Some limitations of our study need to be discussed. First we used the surface EMG of the diaphragm in the same manner as the EADi signal. To our best knowledge, no correlation studies between the surface EMG and EADi have been performed. Sinderby et al. have shown in a small study population that peak EAdi signals obtained from esophageal catheter were comparable with peak costal surface EMG signal [31]. This manuscript shows that automatic algorithms for transcutaneous electromyographic respiratory muscle recordings to quantify patient–ventilator interaction in mechanically ventilated children can be developed. However, this does not mean surface EMG is equivalent to EADi measurements. More validation studies need to be performed. Secondly, we included patients in the 24 h prior to extubation. The rationale for this was the expectation that patients in the weaning phase are likely to have more interaction with the ventilator. In fact, Emeriaud et al. indeed showed a significant lower diaphragm activity during the acute phase of illness [32]. Last, it should be noted that currently to estimate a patient’s respiratory center output, only dEMG was analyzed. Analyzing both dEMG and EMG of intercostal muscles simultaneously may have an added value in patients characterized by an early trigger error, because the ventilator might be triggered by inspiratory flow generated by intercostal muscle activity. Moreover, it is shown that external intercostal muscles are normally stimulated before the diaphragm as an initial stabilization of the chest wall to make diaphragmatic contraction more efficient [33].

Conclusions

The transcutaneously measured electrical activation of the diaphragm is a useful signal for evaluating and monitoring patient–ventilator interaction. The dEMG-phase scale was demonstrated to be reproducible and to be an accurate scale to quantify patient–ventilator interaction of mechanically ventilated children. This method may have important implications for both clinical use and research purposes, as it is not restricted to a type of ventilator and it is a non-invasive tool implying that it can be easily implemented in the pediatric population.

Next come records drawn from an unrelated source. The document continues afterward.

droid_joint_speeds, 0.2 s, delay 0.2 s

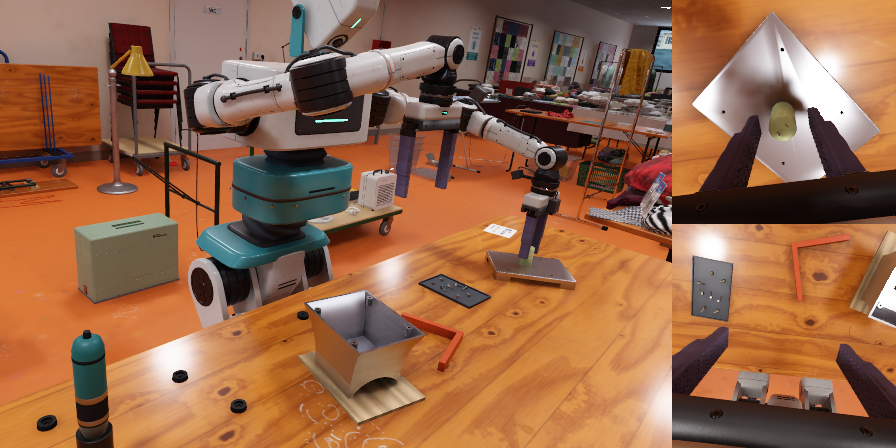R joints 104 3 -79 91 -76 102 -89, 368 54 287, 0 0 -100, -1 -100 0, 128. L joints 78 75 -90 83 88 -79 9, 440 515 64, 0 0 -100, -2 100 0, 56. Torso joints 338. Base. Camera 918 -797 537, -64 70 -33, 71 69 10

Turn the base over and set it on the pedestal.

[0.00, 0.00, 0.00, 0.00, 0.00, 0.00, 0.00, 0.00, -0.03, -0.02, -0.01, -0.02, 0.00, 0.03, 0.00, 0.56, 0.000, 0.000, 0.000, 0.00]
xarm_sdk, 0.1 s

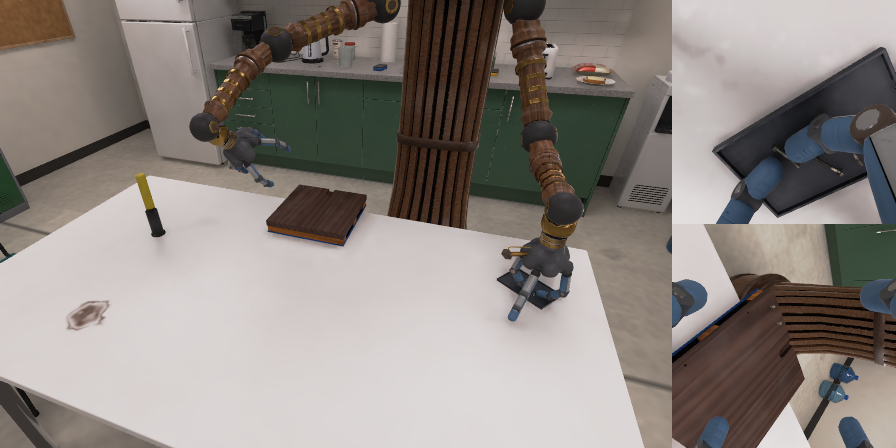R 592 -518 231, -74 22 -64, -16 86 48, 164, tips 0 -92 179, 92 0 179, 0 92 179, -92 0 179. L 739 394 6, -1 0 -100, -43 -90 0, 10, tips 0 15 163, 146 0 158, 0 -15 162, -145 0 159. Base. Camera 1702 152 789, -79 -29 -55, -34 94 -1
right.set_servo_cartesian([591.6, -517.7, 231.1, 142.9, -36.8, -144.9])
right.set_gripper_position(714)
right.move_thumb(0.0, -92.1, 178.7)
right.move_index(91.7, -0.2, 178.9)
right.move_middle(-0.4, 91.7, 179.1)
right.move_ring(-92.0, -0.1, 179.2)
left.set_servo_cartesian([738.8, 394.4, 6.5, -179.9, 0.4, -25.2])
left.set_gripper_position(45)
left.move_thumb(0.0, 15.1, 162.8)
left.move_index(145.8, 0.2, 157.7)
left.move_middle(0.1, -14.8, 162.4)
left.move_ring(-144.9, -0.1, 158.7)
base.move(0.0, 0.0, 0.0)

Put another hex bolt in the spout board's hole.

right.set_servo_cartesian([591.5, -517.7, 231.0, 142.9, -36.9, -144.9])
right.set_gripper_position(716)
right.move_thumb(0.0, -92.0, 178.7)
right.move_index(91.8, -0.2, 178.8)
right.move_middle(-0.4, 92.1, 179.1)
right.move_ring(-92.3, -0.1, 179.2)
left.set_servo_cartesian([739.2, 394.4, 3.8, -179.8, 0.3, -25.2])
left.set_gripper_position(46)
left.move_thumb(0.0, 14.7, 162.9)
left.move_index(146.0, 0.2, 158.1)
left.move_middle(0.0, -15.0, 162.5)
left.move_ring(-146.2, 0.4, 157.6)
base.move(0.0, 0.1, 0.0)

The described method could be the first step to determine the effects of patient–ventilator synchrony, dyssynchrony and asynchrony in mechanically ventilated children. Further research is needed to validate cut-off points used in this study. Finally, validation studies are needed to explore the correlation between electrical signals from the diaphragm measured transcutaneously and EADi signals obtained by an esophageal catheter.